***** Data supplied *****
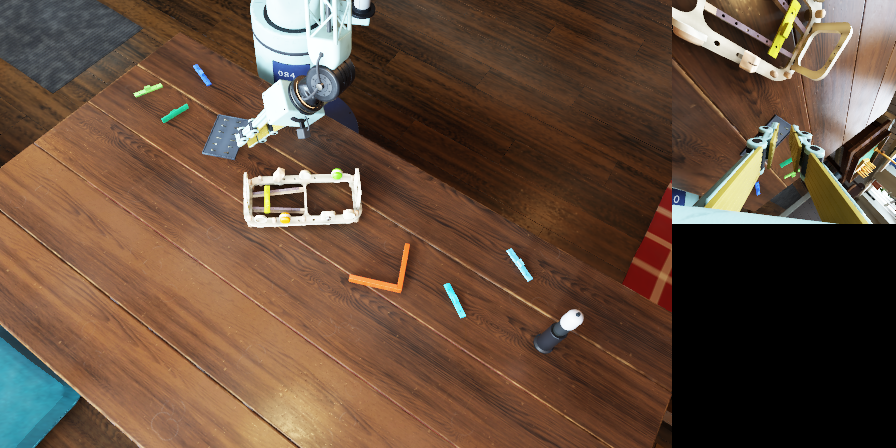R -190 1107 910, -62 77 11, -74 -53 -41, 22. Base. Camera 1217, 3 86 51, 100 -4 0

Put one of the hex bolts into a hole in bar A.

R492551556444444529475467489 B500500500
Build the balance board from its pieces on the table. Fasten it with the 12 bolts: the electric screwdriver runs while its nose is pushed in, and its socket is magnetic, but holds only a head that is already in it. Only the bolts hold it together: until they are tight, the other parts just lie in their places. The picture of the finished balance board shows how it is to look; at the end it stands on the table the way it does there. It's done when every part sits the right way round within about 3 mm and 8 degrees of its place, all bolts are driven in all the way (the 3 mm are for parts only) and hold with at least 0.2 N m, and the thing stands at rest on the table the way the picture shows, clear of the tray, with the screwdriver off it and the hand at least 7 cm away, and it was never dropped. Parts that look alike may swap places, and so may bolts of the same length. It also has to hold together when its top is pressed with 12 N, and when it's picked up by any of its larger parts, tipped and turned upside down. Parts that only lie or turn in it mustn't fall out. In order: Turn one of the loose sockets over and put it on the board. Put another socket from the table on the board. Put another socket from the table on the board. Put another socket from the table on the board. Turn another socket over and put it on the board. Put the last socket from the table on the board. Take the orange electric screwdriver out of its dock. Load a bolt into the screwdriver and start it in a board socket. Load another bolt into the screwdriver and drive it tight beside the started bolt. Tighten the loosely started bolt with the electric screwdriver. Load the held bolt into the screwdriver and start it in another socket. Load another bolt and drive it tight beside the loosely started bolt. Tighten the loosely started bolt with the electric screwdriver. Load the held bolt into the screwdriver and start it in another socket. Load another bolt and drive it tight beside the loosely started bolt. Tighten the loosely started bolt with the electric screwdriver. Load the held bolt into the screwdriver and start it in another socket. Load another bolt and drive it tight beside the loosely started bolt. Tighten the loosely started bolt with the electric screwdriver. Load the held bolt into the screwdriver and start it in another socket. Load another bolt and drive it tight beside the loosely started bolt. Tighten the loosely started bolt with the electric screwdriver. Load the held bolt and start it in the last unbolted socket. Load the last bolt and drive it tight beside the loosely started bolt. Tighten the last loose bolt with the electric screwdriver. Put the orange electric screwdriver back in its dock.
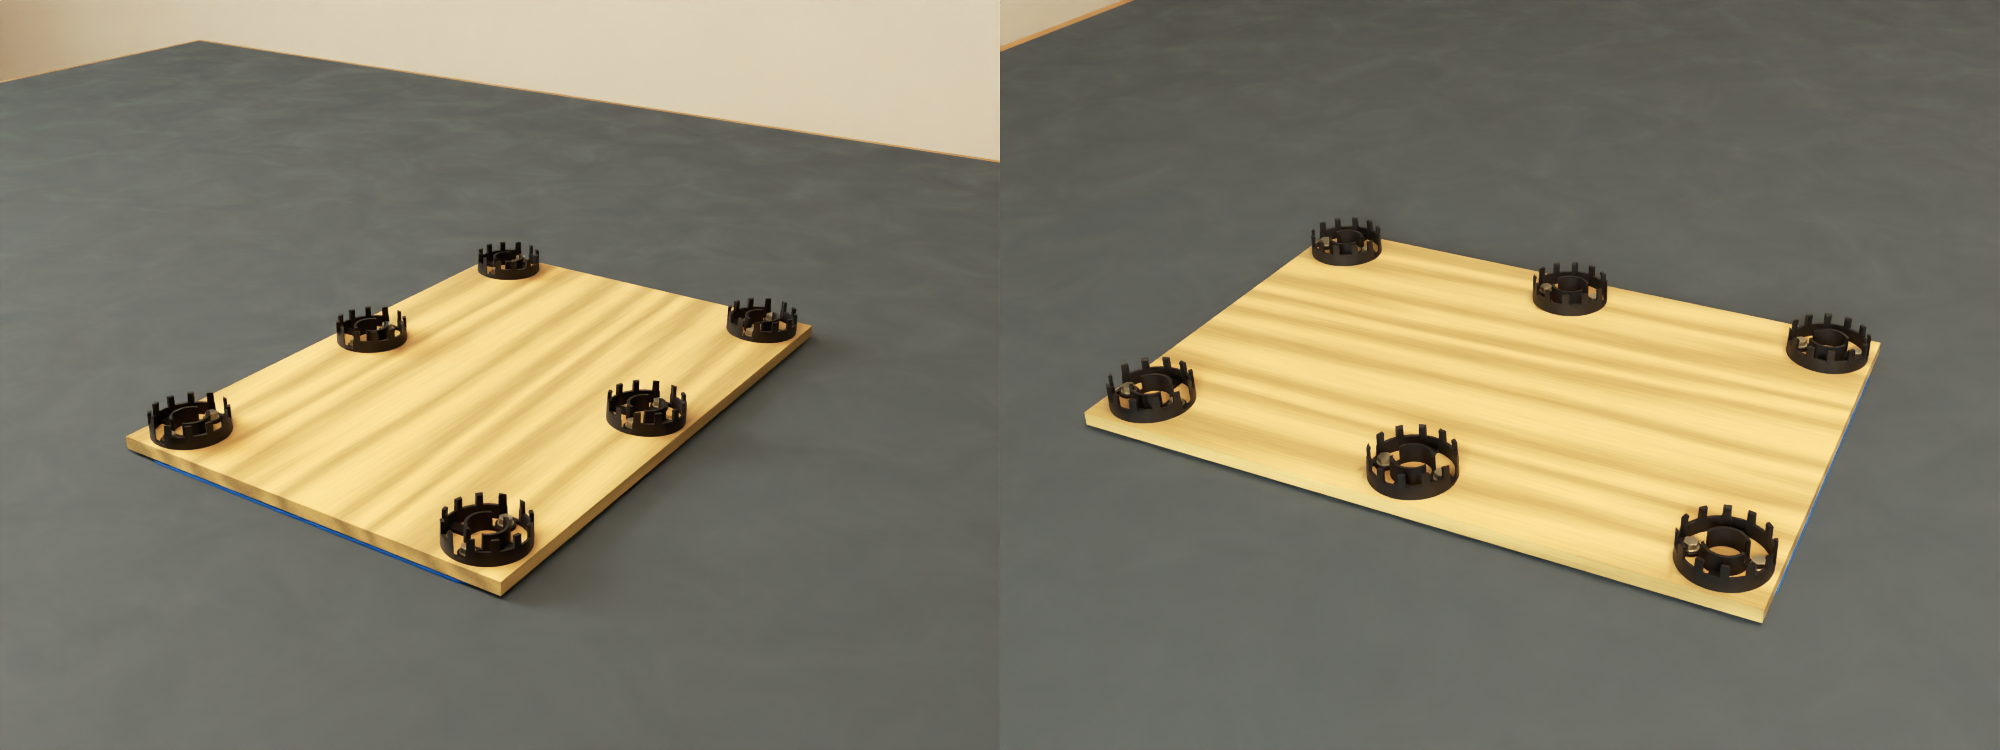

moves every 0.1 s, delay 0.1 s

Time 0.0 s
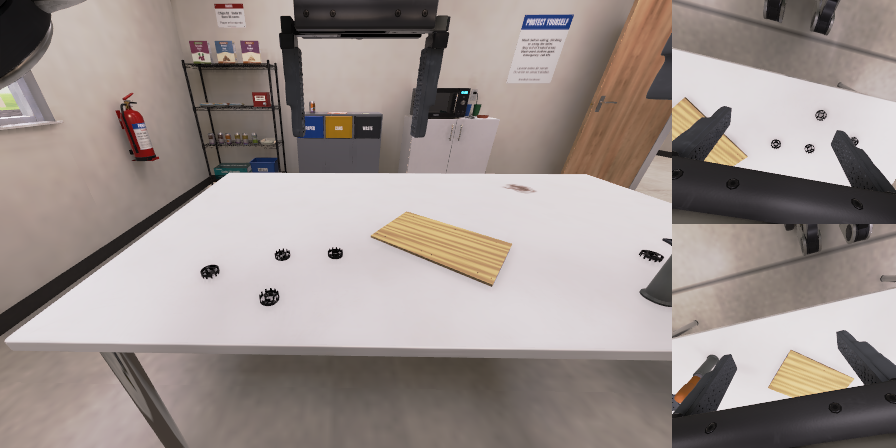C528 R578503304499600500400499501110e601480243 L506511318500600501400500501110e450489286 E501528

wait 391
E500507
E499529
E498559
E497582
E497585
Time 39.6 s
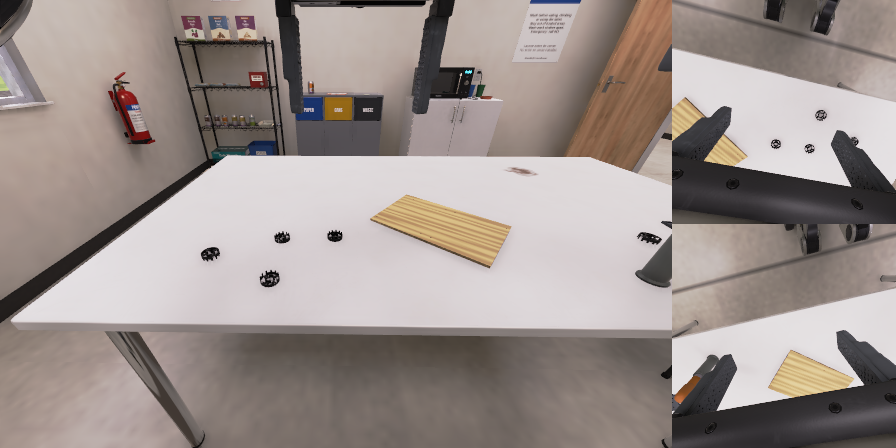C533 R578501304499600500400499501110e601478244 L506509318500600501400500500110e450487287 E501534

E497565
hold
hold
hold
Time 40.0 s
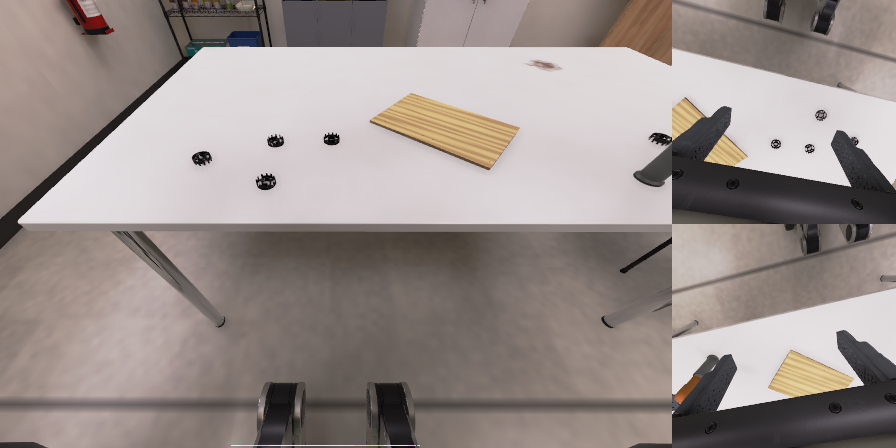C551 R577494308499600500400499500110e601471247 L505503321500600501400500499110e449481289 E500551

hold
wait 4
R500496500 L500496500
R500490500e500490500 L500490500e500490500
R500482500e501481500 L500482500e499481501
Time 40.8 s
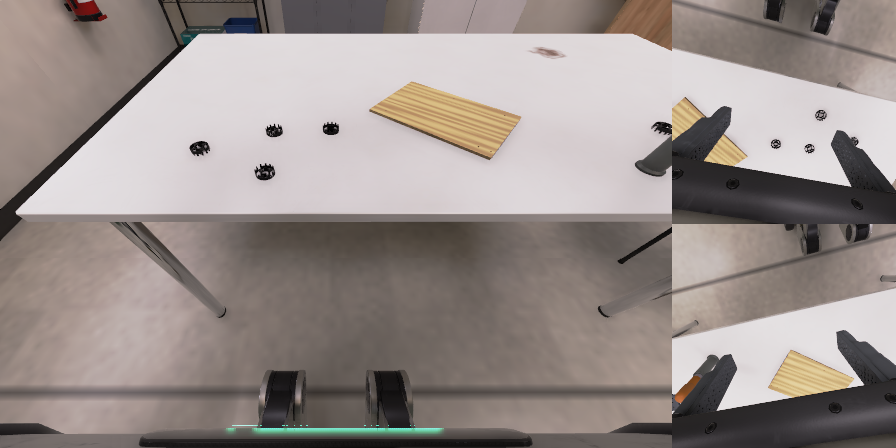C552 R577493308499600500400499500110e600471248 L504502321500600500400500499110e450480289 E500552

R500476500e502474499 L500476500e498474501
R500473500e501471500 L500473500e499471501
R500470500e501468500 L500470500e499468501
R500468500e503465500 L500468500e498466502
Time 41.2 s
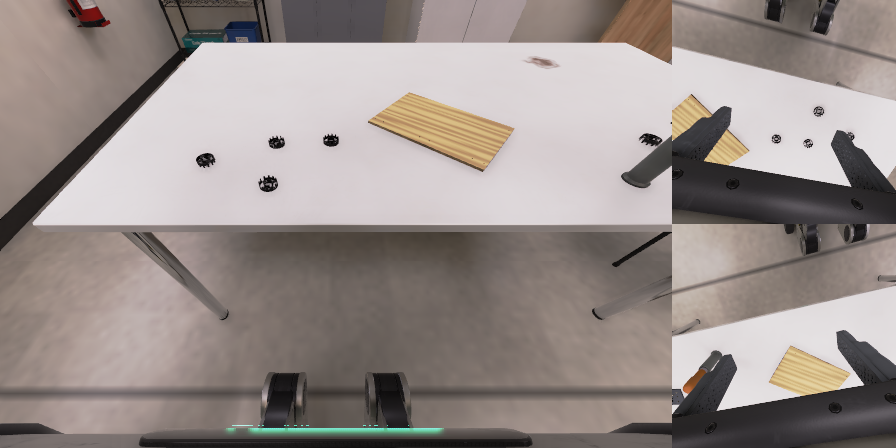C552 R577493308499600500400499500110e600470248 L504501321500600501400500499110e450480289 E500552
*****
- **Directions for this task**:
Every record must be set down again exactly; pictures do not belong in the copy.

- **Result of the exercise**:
R -190 1107 910, -62 77 11, -74 -53 -41, 22. Base. Camera 1217, 3 86 51, 100 -4 0

Put one of the hex bolts into a hole in bar A.

R492551556444444529475467489 B500500500
Build the balance board from its pieces on the table. Fasten it with the 12 bolts: the electric screwdriver runs while its nose is pushed in, and its socket is magnetic, but holds only a head that is already in it. Only the bolts hold it together: until they are tight, the other parts just lie in their places. The picture of the finished balance board shows how it is to look; at the end it stands on the table the way it does there. It's done when every part sits the right way round within about 3 mm and 8 degrees of its place, all bolts are driven in all the way (the 3 mm are for parts only) and hold with at least 0.2 N m, and the thing stands at rest on the table the way the picture shows, clear of the tray, with the screwdriver off it and the hand at least 7 cm away, and it was never dropped. Parts that look alike may swap places, and so may bolts of the same length. It also has to hold together when its top is pressed with 12 N, and when it's picked up by any of its larger parts, tipped and turned upside down. Parts that only lie or turn in it mustn't fall out. In order: Turn one of the loose sockets over and put it on the board. Put another socket from the table on the board. Put another socket from the table on the board. Put another socket from the table on the board. Turn another socket over and put it on the board. Put the last socket from the table on the board. Take the orange electric screwdriver out of its dock. Load a bolt into the screwdriver and start it in a board socket. Load another bolt into the screwdriver and drive it tight beside the started bolt. Tighten the loosely started bolt with the electric screwdriver. Load the held bolt into the screwdriver and start it in another socket. Load another bolt and drive it tight beside the loosely started bolt. Tighten the loosely started bolt with the electric screwdriver. Load the held bolt into the screwdriver and start it in another socket. Load another bolt and drive it tight beside the loosely started bolt. Tighten the loosely started bolt with the electric screwdriver. Load the held bolt into the screwdriver and start it in another socket. Load another bolt and drive it tight beside the loosely started bolt. Tighten the loosely started bolt with the electric screwdriver. Load the held bolt into the screwdriver and start it in another socket. Load another bolt and drive it tight beside the loosely started bolt. Tighten the loosely started bolt with the electric screwdriver. Load the held bolt and start it in the last unbolted socket. Load the last bolt and drive it tight beside the loosely started bolt. Tighten the last loose bolt with the electric screwdriver. Put the orange electric screwdriver back in its dock.

moves every 0.1 s, delay 0.1 s

Time 0.0 s
C528 R578503304499600500400499501110e601480243 L506511318500600501400500501110e450489286 E501528

wait 391
E500507
E499529
E498559
E497582
E497585
Time 39.6 s
C533 R578501304499600500400499501110e601478244 L506509318500600501400500500110e450487287 E501534

E497565
hold
hold
hold
Time 40.0 s
C551 R577494308499600500400499500110e601471247 L505503321500600501400500499110e449481289 E500551

hold
wait 4
R500496500 L500496500
R500490500e500490500 L500490500e500490500
R500482500e501481500 L500482500e499481501
Time 40.8 s
C552 R577493308499600500400499500110e600471248 L504502321500600500400500499110e450480289 E500552

R500476500e502474499 L500476500e498474501
R500473500e501471500 L500473500e499471501
R500470500e501468500 L500470500e499468501
R500468500e503465500 L500468500e498466502
Time 41.2 s
C552 R577493308499600500400499500110e600470248 L504501321500600501400500499110e450480289 E500552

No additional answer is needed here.